Below code is working for me
var baseName = uniqueString(resourceGroup().id)
var location = 'uksouth'
resource stg 'Microsoft.Storage/storageAccounts#2019-06-01' = {
name: baseName
location: location
sku: {
name: 'Standard_LRS'
}
kind: 'StorageV2'
}
resource asp 'Microsoft.Web/serverfarms#2019-08-01' = {
name: baseName
location: location
sku: {
name: 'Y1'
tier: 'Dynamic'
}
}
resource ai 'Microsoft.Insights/components#2015-05-01' = {
name: baseName
location: location
kind: 'web'
properties: {
Application_Type: 'web'
}
}
resource fa 'Microsoft.Web/sites#2019-08-01' = {
name: baseName
location: location
identity: {
type: 'SystemAssigned'
}
properties: {
serverFarmId: asp.id
}
kind: 'functionapp'
resource appSettings 'config#2018-11-01' = {
name: 'appsettings'
properties: {
'AzureWebJobsStorage__accountName': stg.name
'FUNCTIONS_WORKER_RUNTIME': 'powershell'
'FUNCTIONS_WORKER_RUNTIME_VERSION': '~7'
'APPINSIGHTS_INSTRUMENTATIONKEY': ai.properties.InstrumentationKey
}
}
}
resource blobContrib 'Microsoft.Authorization/roleAssignments#2020-04-01-preview' = {
name: guid(fa.name, stg.name, 'ba92f5b4-2d11-453d-a403-e96b0029c9fe')
properties: {
principalId: fa.identity.principalId
roleDefinitionId: subscriptionResourceId('Microsoft.Authorization/roleDefinitions', 'ba92f5b4-2d11-453d-a403-e96b0029c9fe')

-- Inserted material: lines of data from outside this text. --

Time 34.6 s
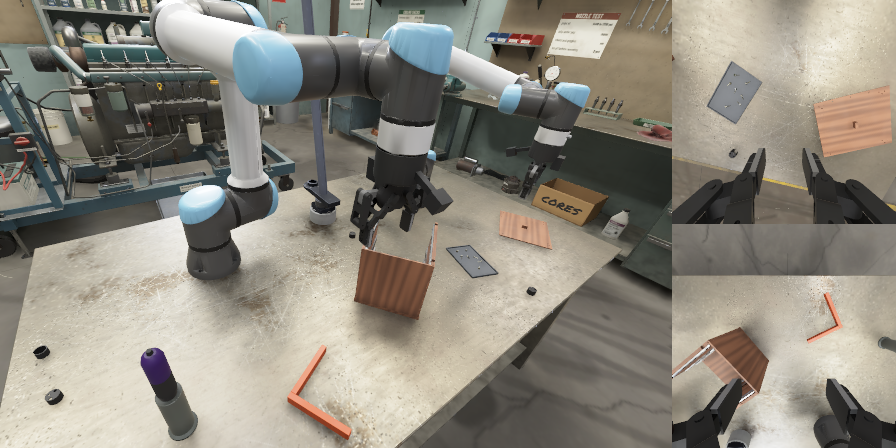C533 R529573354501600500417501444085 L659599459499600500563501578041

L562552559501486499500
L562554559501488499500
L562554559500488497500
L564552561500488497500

principalType: 'ServicePrincipal'
}
scope: stg
}
In your code use resourceGroup().id as uniqueString parameter - as it contains unique guid of your subscription and a resource group name, which has to be unique in the subscription - your hash also should be unique. providing only subscription().id will generate same string for all deployments to that subscription and resource group in it.